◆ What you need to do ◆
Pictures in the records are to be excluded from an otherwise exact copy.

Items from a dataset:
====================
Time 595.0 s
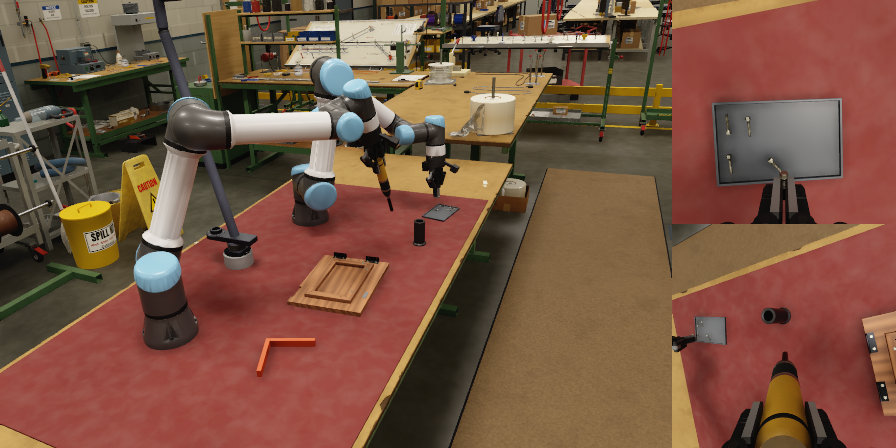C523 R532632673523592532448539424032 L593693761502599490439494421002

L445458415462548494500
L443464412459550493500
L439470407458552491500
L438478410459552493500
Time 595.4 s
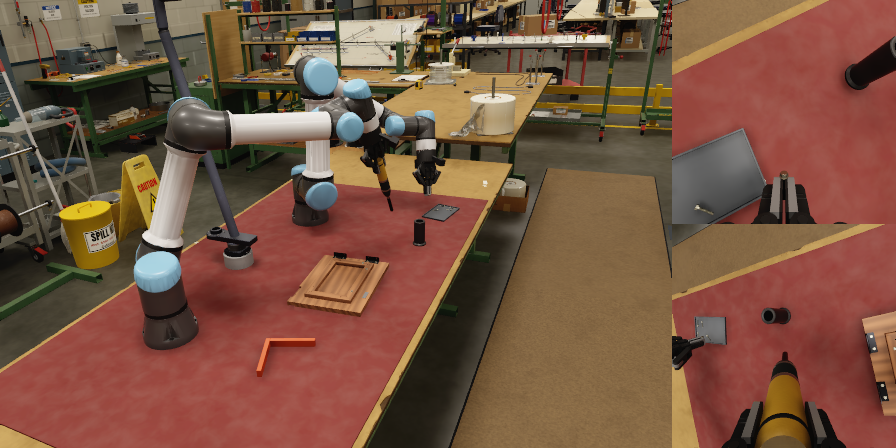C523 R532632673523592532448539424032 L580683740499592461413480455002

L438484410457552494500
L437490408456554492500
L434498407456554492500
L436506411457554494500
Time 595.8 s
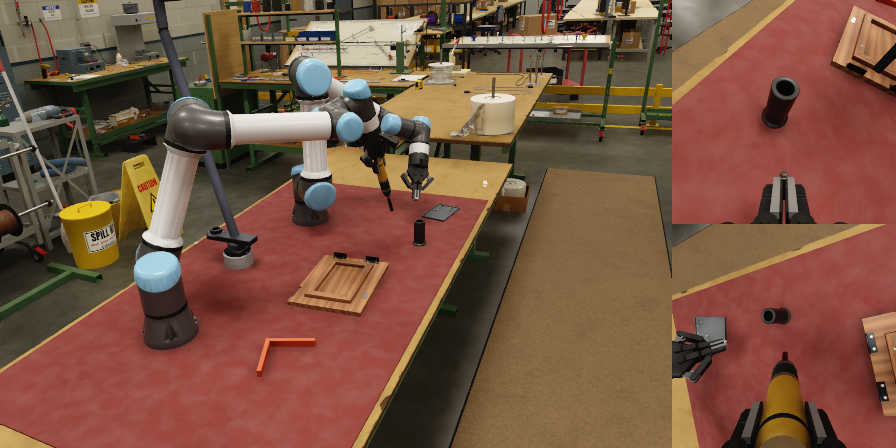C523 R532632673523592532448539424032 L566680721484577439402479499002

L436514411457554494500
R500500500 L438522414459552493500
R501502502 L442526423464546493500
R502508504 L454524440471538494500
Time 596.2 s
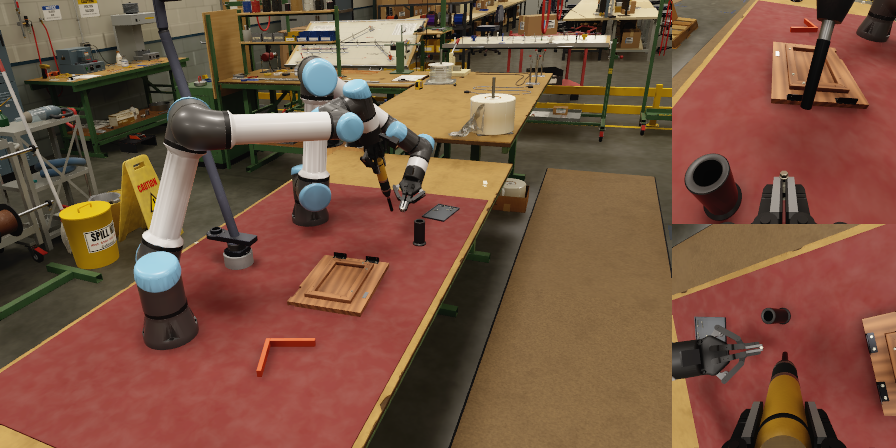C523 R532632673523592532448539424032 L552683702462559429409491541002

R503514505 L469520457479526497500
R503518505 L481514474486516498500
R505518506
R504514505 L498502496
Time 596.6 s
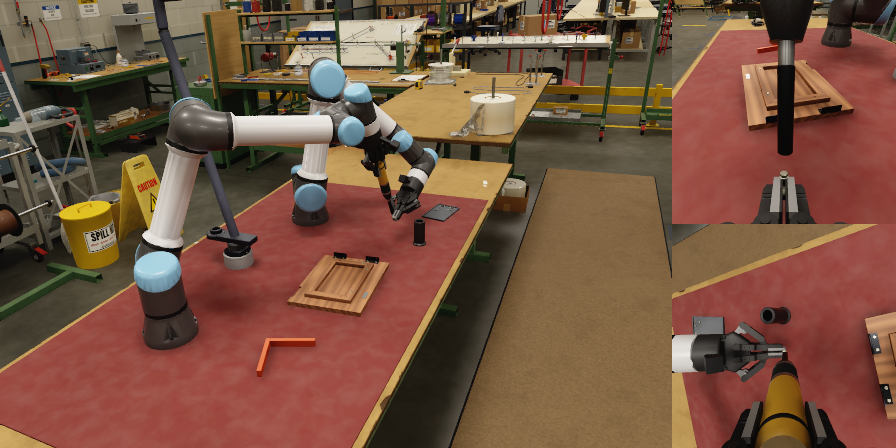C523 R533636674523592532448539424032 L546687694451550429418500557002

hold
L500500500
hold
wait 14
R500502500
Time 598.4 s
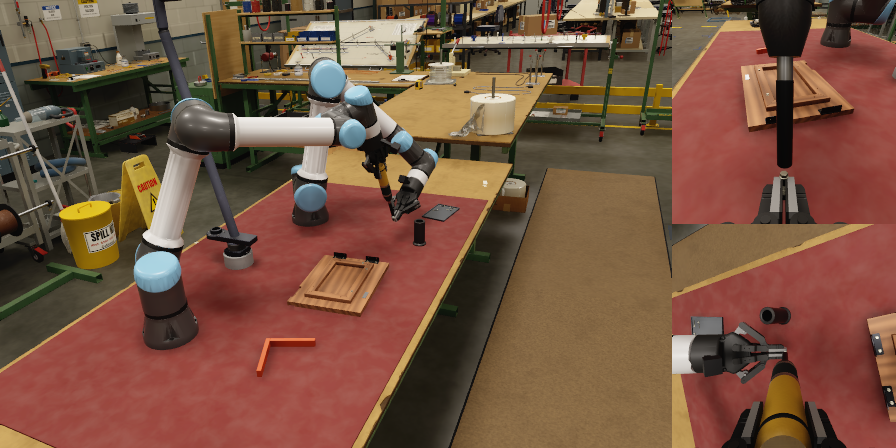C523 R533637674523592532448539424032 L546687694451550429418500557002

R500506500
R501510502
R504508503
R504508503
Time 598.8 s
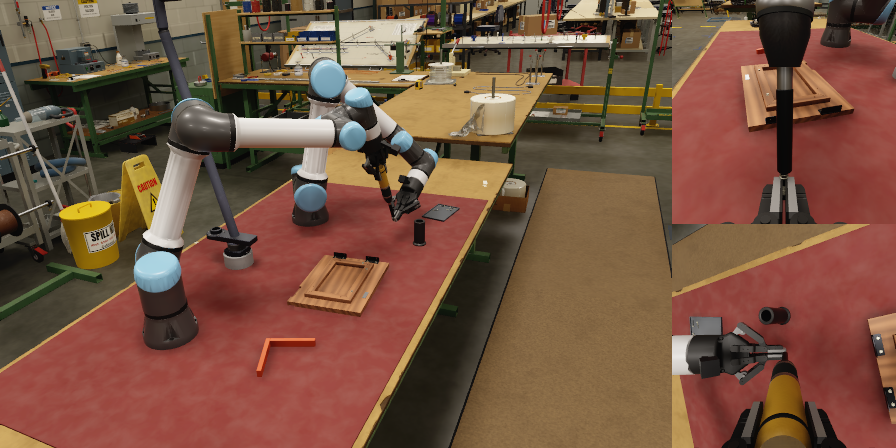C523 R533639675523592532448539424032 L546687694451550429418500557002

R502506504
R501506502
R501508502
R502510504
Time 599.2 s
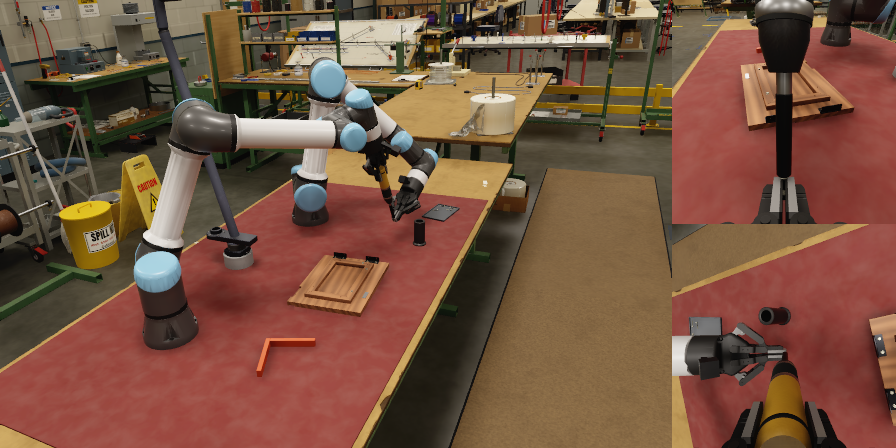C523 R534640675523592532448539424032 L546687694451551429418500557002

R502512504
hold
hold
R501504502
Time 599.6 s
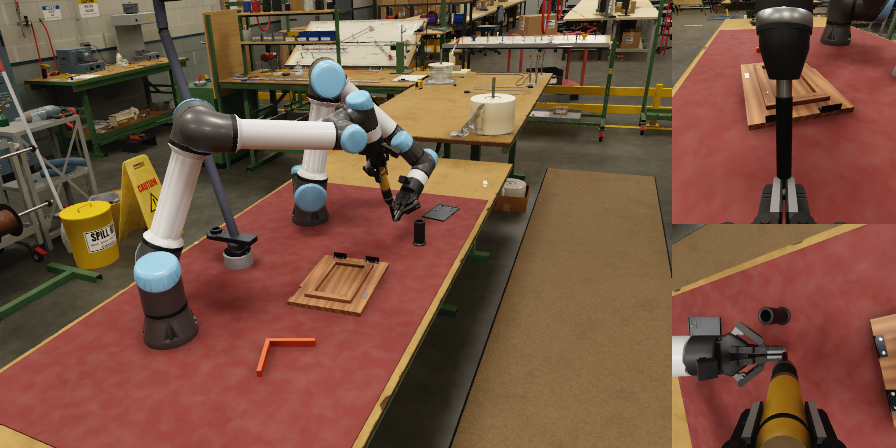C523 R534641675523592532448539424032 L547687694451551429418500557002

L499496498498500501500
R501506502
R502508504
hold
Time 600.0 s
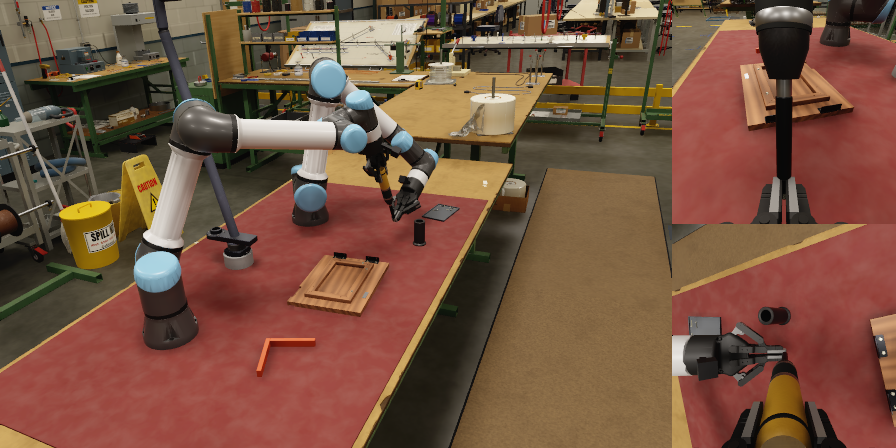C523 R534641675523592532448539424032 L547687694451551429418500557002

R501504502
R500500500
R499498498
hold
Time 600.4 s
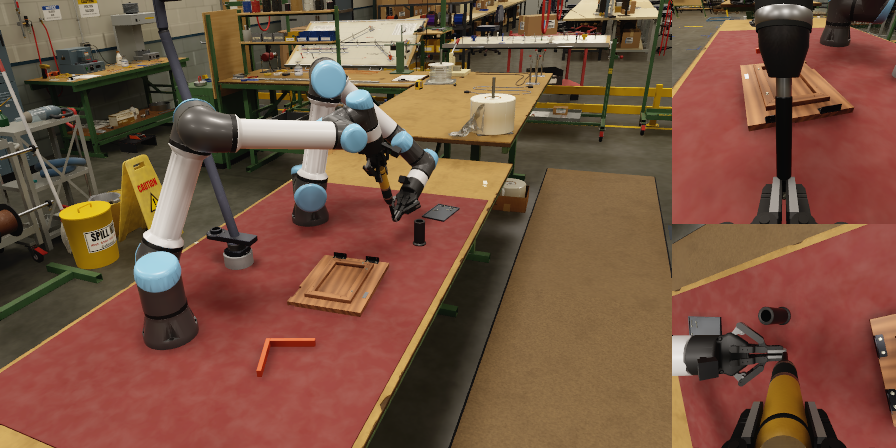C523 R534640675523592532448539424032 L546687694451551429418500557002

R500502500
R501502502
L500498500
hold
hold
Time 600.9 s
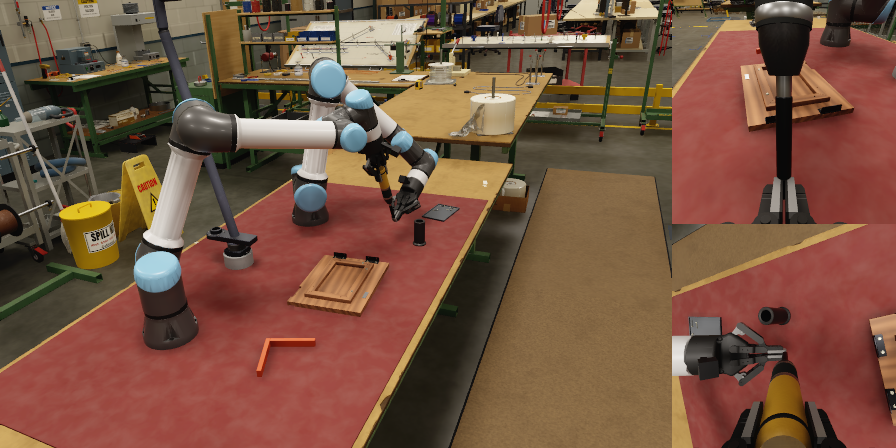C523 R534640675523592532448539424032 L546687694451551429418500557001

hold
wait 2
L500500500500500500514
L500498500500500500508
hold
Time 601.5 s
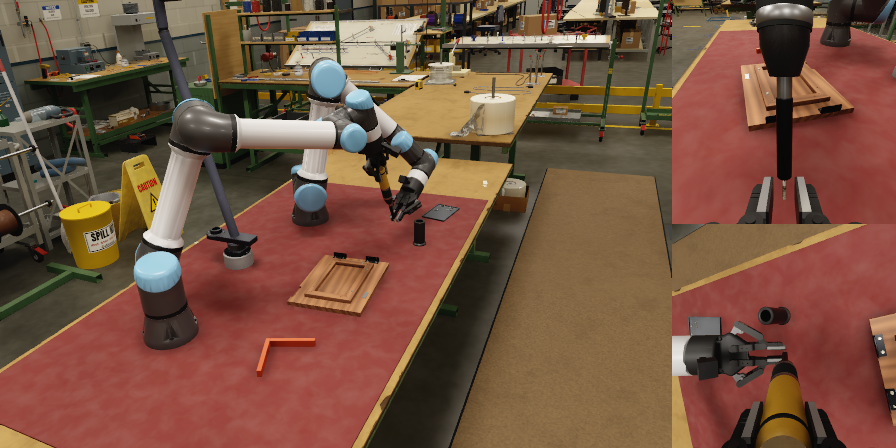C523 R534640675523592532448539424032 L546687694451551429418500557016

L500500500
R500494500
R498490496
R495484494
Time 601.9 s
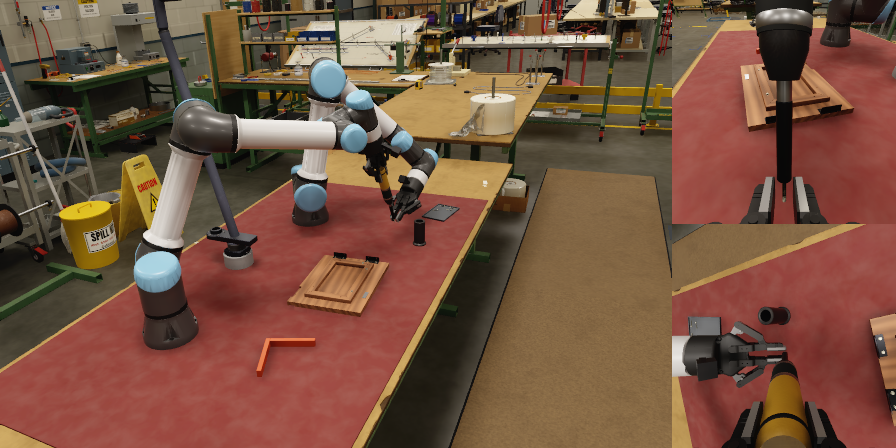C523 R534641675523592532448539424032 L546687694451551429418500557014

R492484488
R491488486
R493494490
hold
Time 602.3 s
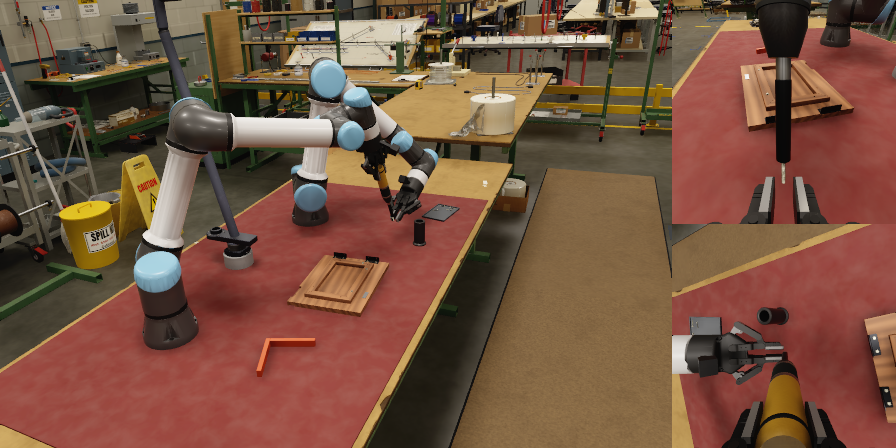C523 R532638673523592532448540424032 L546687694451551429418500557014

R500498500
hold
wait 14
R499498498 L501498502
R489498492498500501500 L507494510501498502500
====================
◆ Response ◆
Time 595.0 s
C523 R532632673523592532448539424032 L593693761502599490439494421002

L445458415462548494500
L443464412459550493500
L439470407458552491500
L438478410459552493500
Time 595.4 s
C523 R532632673523592532448539424032 L580683740499592461413480455002

L438484410457552494500
L437490408456554492500
L434498407456554492500
L436506411457554494500
Time 595.8 s
C523 R532632673523592532448539424032 L566680721484577439402479499002

L436514411457554494500
R500500500 L438522414459552493500
R501502502 L442526423464546493500
R502508504 L454524440471538494500
Time 596.2 s
C523 R532632673523592532448539424032 L552683702462559429409491541002

R503514505 L469520457479526497500
R503518505 L481514474486516498500
R505518506
R504514505 L498502496
Time 596.6 s
C523 R533636674523592532448539424032 L546687694451550429418500557002

hold
L500500500
hold
wait 14
R500502500
Time 598.4 s
C523 R533637674523592532448539424032 L546687694451550429418500557002

R500506500
R501510502
R504508503
R504508503
Time 598.8 s
C523 R533639675523592532448539424032 L546687694451550429418500557002

R502506504
R501506502
R501508502
R502510504
Time 599.2 s
C523 R534640675523592532448539424032 L546687694451551429418500557002

R502512504
hold
hold
R501504502
Time 599.6 s
C523 R534641675523592532448539424032 L547687694451551429418500557002

L499496498498500501500
R501506502
R502508504
hold
Time 600.0 s
C523 R534641675523592532448539424032 L547687694451551429418500557002

R501504502
R500500500
R499498498
hold
Time 600.4 s
C523 R534640675523592532448539424032 L546687694451551429418500557002

R500502500
R501502502
L500498500
hold
hold
Time 600.9 s
C523 R534640675523592532448539424032 L546687694451551429418500557001

hold
wait 2
L500500500500500500514
L500498500500500500508
hold
Time 601.5 s
C523 R534640675523592532448539424032 L546687694451551429418500557016

L500500500
R500494500
R498490496
R495484494
Time 601.9 s
C523 R534641675523592532448539424032 L546687694451551429418500557014

R492484488
R491488486
R493494490
hold
Time 602.3 s
C523 R532638673523592532448540424032 L546687694451551429418500557014

R500498500
hold
wait 14
R499498498 L501498502
R489498492498500501500 L507494510501498502500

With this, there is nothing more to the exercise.